This project highlights the application of natural language-driven control to both a Tello drone and a quadruped robot using a Large Language Model (LLM). The system interprets user commands in natural language, translates them into actionable instructions, and executes them sequentially. Powered by OpenAI's LLM (e.g., GPT-4), this approach enables drones to perform tasks such as takeoff, landing, hovering, and directional movements, while quadruped robots can execute locomotion and task-specific behaviors with precision.
Developed GPS-based navigation systems for autonomous ground robots (UGVs) and aerial vehicles (UAVs) using ROS 2 and sensor fusion. Integrated real-time GPS and IMU data to enable waypoint-based path tracking, precision landing with ArUco markers, and dynamic re-planning. Validated the frameworks extensively in both simulation and real-world field experiments.

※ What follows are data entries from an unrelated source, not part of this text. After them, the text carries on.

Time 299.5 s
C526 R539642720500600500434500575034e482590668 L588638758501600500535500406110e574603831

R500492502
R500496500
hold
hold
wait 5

In today’s dynamic operational environments, leveraging the complementary strengths of robotic systems can drive groundbreaking innovations. This energy-aware mission planning system integrates the capabilities of Unmanned Aerial Vehicles (UAVs) and Unmanned Ground Vehicles (UGVs) for seamless cooperation. While UAVs are adept at fast aerial tasks, they are limited by battery life. UGVs, moving steadily along roads, provide the solution by offering on-the-go recharging of UAVs. This coordinated approach optimizes energy usage, improves mission efficiency, and extends the operational range of both robots. With potential applications in truck-drone delivery, last-mile logistics, persistent surveillance and reconnaissance (PSR), and more, this system offers a versatile solution for a range of real-world challenges.

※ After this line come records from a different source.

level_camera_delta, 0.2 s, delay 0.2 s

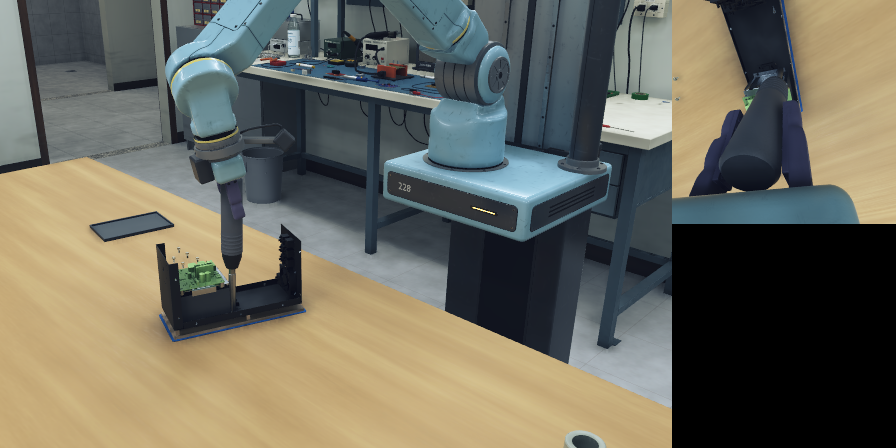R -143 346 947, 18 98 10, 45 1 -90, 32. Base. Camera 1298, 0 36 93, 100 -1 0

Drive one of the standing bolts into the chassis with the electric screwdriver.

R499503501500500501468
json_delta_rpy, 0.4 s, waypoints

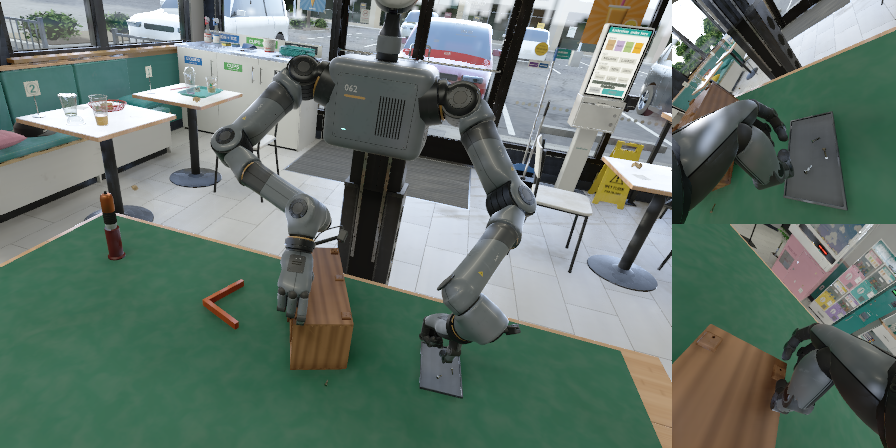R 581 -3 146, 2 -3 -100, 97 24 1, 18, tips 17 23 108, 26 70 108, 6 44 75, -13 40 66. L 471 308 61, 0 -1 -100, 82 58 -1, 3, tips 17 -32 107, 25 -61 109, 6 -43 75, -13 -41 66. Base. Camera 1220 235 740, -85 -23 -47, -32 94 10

This project focuses on developing a multi-agent collaboration strategy between a UAV and a quadruped robot to perform autonomous industrial inspection tasks. The UAV utilizes AprilTag markers and OpenCV for precise visual-inertial localization, generating navigation maps. These maps are then used by the quadruped robot, equipped with a 4-DOF robotic manipulator, to execute path planning algorithms and perform autonomous manipulations.

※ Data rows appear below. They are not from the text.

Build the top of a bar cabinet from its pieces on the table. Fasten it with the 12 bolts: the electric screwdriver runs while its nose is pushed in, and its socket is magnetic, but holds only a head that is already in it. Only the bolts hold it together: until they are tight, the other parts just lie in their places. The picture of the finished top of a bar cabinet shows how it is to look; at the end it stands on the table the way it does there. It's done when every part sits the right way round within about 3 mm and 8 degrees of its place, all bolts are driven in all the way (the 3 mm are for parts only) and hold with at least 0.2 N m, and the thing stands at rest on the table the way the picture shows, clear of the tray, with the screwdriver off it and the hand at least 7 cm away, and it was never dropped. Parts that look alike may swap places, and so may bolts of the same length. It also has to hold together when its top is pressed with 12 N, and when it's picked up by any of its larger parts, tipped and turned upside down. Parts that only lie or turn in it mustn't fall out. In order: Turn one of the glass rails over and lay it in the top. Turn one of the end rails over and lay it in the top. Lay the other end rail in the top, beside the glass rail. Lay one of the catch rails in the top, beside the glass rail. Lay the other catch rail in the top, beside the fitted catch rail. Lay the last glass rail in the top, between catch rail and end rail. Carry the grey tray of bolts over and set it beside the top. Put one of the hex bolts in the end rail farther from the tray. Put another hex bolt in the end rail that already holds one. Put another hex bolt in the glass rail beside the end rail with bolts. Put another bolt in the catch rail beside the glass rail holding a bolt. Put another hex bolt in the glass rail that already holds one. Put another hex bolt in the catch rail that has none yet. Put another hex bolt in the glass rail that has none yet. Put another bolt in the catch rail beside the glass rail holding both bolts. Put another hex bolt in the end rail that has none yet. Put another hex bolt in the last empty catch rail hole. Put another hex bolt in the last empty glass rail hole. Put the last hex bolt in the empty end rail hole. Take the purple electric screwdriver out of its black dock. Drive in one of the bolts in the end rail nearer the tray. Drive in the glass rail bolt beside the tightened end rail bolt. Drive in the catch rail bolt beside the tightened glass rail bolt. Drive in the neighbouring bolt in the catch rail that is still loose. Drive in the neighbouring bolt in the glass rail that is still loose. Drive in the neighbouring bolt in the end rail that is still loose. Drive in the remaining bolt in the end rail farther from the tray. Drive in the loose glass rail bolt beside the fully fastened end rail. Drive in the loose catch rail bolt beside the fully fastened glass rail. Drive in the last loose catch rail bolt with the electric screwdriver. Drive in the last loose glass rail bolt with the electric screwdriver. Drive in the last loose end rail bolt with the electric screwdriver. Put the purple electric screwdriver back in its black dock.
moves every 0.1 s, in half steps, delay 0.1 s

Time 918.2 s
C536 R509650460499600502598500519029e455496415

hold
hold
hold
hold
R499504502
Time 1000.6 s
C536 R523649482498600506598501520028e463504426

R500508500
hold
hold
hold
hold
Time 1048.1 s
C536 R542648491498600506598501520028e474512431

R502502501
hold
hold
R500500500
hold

This project developed an image processing-based multilayered algorithm using OpenCV for real-time fire detection. An Arduino-powered autonomous fire suppression system was engineered to integrate seamlessly with the fire detection algorithm. The system's robustness and reliability were validated through a lab-scale prototype demonstration, showcasing its potential for effective fire mitigation.